Moreover, the Canadian Press’ “Baloney Meter” – “a project that examines the level of accuracy in statements made by politicians” – gave “Andrew Scheer’s comments on UN Migration Compact’s Effects on Media” a rating of “A Lot of Baloney,” that is, “the statement is mostly inaccurate but contains elements of truth.” Also, former Tory Immigration Minister Chris Alexander is quoted saying, “Andrew Scheer is ‘factually incorrect’ about the UN’s global compact.”
Adopt and embrace
In light of the foregoing observations, may the Tory leader be bold to throw his support behind the Global Compact. Together, let us embrace this UN Global Compact – even if, admittedly, it is without the force and strength an international treaty brings – for the sake of safe, orderly and regular migration. Let us adopt the optimism of Louise Arbour who oversaw the finalization of this international agreement and “regard the Global Compact as a chance to shift world opinion on the need to address future migration.” In so doing, we help foster national unity and affirm our common global humanity.
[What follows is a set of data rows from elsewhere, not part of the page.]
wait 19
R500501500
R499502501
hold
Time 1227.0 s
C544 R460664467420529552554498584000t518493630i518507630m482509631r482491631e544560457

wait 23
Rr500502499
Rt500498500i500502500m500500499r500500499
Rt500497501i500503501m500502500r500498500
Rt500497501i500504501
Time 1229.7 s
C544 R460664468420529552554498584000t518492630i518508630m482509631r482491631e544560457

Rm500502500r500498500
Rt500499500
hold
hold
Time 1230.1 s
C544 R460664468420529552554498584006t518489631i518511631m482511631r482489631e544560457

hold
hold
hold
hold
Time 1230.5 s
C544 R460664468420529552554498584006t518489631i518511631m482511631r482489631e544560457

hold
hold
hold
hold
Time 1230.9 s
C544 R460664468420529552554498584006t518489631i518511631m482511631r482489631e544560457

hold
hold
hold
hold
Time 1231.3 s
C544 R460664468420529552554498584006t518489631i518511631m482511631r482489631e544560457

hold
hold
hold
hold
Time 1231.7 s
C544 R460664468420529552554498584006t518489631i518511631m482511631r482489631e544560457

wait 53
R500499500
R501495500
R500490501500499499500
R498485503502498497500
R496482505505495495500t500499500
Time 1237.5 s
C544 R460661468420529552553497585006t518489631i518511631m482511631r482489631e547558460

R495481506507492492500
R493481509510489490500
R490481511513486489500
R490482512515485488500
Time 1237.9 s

Dr. Rey D. Pagtakhan is a retired Filipino-Canadian physician and politician; formerly a lung specialist at the Children’s Hospital of Winnipeg, pediatric professor at the University of Manitoba, Member of Parliament (1988-2004), and federal cabinet minister. He chaired the House of Commons Standing Committees on Human Rights (1995-1996) and Citizenship and Immigration (1998-1999). He serves on the Advisory Council of Immigration Partnership Winnipeg.